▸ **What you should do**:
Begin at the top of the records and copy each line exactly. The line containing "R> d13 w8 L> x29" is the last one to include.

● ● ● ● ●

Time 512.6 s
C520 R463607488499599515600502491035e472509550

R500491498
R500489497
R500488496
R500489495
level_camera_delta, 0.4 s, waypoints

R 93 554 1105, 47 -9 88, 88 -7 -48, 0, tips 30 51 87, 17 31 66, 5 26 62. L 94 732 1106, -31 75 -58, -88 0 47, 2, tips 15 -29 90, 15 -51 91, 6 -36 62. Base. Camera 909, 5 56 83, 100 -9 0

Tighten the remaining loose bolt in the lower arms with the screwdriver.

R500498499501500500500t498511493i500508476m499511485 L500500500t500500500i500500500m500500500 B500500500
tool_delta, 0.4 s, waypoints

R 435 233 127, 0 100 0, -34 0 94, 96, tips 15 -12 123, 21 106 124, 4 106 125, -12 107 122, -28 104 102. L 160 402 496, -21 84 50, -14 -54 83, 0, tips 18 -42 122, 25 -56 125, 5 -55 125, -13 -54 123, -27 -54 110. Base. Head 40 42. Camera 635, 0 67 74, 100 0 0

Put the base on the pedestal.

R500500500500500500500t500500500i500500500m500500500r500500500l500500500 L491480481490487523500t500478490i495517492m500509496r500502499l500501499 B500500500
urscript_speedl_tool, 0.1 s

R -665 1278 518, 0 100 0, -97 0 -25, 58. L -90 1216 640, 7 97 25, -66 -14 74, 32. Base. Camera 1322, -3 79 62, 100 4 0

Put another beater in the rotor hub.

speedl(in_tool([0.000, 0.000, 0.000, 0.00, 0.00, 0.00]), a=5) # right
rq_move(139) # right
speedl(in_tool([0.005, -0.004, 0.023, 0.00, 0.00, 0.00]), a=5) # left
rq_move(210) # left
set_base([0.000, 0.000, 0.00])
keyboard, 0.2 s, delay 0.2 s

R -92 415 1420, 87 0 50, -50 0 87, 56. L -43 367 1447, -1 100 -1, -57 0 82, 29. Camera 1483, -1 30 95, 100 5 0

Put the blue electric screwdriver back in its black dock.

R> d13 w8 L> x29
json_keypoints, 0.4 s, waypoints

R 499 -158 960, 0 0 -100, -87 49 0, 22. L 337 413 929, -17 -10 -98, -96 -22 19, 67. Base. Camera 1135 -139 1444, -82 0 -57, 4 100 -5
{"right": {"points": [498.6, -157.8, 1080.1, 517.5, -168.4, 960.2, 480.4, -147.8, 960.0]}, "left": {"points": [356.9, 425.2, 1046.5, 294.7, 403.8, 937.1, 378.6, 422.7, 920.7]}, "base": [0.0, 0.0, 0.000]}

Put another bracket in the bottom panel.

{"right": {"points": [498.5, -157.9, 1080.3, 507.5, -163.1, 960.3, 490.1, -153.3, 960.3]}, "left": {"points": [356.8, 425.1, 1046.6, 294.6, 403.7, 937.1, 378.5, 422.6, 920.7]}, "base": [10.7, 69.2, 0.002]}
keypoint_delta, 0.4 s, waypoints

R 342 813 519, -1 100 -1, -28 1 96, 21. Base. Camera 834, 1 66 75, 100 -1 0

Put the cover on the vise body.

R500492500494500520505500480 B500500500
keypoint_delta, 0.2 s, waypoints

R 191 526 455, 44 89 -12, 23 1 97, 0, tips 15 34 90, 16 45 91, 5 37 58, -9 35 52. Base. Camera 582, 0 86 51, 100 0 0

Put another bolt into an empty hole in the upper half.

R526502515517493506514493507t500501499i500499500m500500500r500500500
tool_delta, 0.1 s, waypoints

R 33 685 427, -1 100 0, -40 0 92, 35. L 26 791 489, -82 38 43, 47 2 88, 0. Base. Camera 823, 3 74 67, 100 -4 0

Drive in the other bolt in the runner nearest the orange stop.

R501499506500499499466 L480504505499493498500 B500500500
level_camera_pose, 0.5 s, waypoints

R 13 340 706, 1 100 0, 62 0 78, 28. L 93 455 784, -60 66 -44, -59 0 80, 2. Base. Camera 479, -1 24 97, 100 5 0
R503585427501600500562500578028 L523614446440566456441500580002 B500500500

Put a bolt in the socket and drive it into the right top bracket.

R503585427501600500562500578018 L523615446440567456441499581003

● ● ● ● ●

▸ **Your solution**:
Time 512.6 s
C520 R463607488499599515600502491035e472509550

R500491498
R500489497
R500488496
R500489495
level_camera_delta, 0.4 s, waypoints

R 93 554 1105, 47 -9 88, 88 -7 -48, 0, tips 30 51 87, 17 31 66, 5 26 62. L 94 732 1106, -31 75 -58, -88 0 47, 2, tips 15 -29 90, 15 -51 91, 6 -36 62. Base. Camera 909, 5 56 83, 100 -9 0

Tighten the remaining loose bolt in the lower arms with the screwdriver.

R500498499501500500500t498511493i500508476m499511485 L500500500t500500500i500500500m500500500 B500500500
tool_delta, 0.4 s, waypoints

R 435 233 127, 0 100 0, -34 0 94, 96, tips 15 -12 123, 21 106 124, 4 106 125, -12 107 122, -28 104 102. L 160 402 496, -21 84 50, -14 -54 83, 0, tips 18 -42 122, 25 -56 125, 5 -55 125, -13 -54 123, -27 -54 110. Base. Head 40 42. Camera 635, 0 67 74, 100 0 0

Put the base on the pedestal.

R500500500500500500500t500500500i500500500m500500500r500500500l500500500 L491480481490487523500t500478490i495517492m500509496r500502499l500501499 B500500500
urscript_speedl_tool, 0.1 s

R -665 1278 518, 0 100 0, -97 0 -25, 58. L -90 1216 640, 7 97 25, -66 -14 74, 32. Base. Camera 1322, -3 79 62, 100 4 0

Put another beater in the rotor hub.

speedl(in_tool([0.000, 0.000, 0.000, 0.00, 0.00, 0.00]), a=5) # right
rq_move(139) # right
speedl(in_tool([0.005, -0.004, 0.023, 0.00, 0.00, 0.00]), a=5) # left
rq_move(210) # left
set_base([0.000, 0.000, 0.00])
keyboard, 0.2 s, delay 0.2 s

R -92 415 1420, 87 0 50, -50 0 87, 56. L -43 367 1447, -1 100 -1, -57 0 82, 29. Camera 1483, -1 30 95, 100 5 0

Put the blue electric screwdriver back in its black dock.

R> d13 w8 L> x29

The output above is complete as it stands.